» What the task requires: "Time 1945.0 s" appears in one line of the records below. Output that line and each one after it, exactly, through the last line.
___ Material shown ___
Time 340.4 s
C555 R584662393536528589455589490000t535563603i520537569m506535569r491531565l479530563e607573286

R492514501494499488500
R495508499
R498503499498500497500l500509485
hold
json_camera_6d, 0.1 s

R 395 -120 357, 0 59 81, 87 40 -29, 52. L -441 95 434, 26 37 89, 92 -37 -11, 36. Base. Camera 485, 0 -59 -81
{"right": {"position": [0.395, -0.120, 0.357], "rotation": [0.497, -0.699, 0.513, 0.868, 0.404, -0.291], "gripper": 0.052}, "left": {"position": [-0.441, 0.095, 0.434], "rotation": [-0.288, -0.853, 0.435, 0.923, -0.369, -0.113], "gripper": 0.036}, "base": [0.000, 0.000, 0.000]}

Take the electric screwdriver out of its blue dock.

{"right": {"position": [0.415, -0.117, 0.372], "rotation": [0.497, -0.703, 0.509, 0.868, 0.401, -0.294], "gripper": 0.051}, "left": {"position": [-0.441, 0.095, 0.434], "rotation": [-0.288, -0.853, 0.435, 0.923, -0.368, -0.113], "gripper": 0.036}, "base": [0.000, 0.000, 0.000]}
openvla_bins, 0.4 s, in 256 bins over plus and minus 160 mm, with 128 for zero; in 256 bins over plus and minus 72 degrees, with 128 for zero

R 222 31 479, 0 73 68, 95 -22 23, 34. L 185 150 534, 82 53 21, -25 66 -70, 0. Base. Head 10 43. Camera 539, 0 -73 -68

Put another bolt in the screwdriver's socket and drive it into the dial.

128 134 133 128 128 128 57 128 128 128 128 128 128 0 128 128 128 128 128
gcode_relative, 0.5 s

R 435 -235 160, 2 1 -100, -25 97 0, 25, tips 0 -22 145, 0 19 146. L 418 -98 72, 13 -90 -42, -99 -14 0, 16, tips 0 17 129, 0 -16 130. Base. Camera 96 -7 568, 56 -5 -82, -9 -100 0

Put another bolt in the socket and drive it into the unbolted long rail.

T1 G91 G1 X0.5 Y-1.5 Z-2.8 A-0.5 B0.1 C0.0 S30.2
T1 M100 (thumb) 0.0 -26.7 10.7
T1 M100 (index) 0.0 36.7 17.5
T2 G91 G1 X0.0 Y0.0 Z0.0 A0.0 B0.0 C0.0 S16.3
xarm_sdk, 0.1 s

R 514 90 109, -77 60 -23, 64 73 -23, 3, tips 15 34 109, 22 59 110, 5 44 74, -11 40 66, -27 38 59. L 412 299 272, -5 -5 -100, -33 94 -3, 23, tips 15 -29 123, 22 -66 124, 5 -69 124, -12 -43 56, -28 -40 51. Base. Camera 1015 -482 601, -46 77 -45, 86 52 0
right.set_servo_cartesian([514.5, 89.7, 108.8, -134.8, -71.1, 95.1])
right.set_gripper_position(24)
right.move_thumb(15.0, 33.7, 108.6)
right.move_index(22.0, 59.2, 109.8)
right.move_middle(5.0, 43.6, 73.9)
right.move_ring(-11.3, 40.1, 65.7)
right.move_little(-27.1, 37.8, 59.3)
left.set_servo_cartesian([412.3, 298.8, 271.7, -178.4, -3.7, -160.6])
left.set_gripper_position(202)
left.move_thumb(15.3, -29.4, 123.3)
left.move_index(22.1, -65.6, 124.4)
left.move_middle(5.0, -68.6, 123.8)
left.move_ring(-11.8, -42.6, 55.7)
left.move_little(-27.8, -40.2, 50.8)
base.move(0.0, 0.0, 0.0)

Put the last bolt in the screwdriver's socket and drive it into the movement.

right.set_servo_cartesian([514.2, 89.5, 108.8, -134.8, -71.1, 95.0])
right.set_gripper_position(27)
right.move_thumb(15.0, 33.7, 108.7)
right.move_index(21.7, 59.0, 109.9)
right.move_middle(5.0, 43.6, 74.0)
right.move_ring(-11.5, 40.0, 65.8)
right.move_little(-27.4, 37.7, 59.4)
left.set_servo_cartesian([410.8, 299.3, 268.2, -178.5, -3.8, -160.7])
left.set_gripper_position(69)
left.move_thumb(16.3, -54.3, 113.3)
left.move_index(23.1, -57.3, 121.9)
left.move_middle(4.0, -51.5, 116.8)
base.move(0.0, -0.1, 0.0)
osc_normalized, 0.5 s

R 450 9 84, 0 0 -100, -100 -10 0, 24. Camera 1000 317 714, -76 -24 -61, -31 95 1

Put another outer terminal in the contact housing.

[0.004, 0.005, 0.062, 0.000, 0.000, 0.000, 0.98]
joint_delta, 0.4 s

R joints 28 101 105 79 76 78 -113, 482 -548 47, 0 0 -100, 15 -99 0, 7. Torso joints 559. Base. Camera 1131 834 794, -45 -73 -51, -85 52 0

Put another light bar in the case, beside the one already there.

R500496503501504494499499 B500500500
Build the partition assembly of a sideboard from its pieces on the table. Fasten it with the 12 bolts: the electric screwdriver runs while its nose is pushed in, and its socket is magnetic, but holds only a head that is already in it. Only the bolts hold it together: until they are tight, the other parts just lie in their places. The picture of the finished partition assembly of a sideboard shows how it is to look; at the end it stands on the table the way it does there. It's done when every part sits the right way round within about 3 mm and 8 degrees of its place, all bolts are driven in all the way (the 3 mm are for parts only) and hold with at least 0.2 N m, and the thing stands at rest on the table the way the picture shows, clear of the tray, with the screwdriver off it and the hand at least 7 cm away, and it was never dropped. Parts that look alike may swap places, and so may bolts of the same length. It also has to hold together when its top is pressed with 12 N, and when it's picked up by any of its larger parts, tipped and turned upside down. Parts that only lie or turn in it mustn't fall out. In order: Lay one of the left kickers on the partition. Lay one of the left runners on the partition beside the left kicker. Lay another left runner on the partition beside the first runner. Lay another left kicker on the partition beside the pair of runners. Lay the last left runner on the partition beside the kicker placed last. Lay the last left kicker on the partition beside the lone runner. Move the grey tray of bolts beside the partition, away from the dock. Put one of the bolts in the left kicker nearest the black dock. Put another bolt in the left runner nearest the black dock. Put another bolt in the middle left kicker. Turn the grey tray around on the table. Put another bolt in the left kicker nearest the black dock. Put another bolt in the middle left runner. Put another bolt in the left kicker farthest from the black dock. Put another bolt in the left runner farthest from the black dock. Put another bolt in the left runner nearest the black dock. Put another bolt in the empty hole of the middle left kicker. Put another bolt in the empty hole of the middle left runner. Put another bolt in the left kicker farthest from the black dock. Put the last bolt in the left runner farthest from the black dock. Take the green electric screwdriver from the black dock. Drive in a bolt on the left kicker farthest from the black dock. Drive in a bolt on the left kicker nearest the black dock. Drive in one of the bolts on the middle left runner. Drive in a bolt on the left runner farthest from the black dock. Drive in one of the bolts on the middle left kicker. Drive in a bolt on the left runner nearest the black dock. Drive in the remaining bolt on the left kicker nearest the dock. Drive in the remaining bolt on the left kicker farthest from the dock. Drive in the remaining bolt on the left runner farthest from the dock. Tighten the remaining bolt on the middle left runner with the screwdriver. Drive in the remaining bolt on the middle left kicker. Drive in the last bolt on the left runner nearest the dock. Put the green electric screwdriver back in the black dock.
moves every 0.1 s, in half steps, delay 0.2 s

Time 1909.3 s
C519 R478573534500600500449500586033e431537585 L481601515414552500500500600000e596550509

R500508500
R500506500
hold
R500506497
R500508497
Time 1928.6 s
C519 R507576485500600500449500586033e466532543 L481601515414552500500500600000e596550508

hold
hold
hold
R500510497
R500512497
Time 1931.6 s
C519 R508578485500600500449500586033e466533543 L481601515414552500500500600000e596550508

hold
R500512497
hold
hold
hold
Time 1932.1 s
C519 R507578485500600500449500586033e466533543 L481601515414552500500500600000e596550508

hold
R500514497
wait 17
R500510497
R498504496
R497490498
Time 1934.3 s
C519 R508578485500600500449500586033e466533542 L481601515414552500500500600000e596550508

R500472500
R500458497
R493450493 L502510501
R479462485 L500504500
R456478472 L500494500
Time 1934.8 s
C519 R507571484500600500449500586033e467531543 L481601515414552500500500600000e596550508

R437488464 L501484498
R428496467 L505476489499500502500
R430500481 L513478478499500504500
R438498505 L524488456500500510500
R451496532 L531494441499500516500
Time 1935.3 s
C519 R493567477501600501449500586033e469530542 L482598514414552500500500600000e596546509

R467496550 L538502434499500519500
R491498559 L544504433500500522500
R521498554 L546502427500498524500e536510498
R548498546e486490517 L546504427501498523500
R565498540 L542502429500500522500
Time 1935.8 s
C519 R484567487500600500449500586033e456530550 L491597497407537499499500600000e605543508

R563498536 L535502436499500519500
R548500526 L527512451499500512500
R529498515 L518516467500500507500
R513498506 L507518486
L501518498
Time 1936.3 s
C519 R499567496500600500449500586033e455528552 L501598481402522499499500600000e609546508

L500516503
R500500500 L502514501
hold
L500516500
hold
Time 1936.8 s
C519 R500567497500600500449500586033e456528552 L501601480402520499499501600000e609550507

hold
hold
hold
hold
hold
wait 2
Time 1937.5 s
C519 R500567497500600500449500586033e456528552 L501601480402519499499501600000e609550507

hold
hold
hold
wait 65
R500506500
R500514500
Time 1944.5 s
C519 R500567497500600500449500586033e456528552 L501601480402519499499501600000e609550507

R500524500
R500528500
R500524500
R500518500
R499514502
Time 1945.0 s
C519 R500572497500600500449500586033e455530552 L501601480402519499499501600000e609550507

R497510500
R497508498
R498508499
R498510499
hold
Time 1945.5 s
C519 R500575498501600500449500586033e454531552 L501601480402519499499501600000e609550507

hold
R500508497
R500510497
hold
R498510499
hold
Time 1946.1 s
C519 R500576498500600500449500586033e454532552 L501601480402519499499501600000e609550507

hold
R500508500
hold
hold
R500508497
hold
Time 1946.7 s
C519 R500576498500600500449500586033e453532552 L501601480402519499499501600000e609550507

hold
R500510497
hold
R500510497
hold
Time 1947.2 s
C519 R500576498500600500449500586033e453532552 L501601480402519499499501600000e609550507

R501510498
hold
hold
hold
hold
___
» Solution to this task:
Time 1945.0 s
C519 R500572497500600500449500586033e455530552 L501601480402519499499501600000e609550507

R497510500
R497508498
R498508499
R498510499
hold
Time 1945.5 s
C519 R500575498501600500449500586033e454531552 L501601480402519499499501600000e609550507

hold
R500508497
R500510497
hold
R498510499
hold
Time 1946.1 s
C519 R500576498500600500449500586033e454532552 L501601480402519499499501600000e609550507

hold
R500508500
hold
hold
R500508497
hold
Time 1946.7 s
C519 R500576498500600500449500586033e453532552 L501601480402519499499501600000e609550507

hold
R500510497
hold
R500510497
hold
Time 1947.2 s
C519 R500576498500600500449500586033e453532552 L501601480402519499499501600000e609550507

R501510498
hold
hold
hold
hold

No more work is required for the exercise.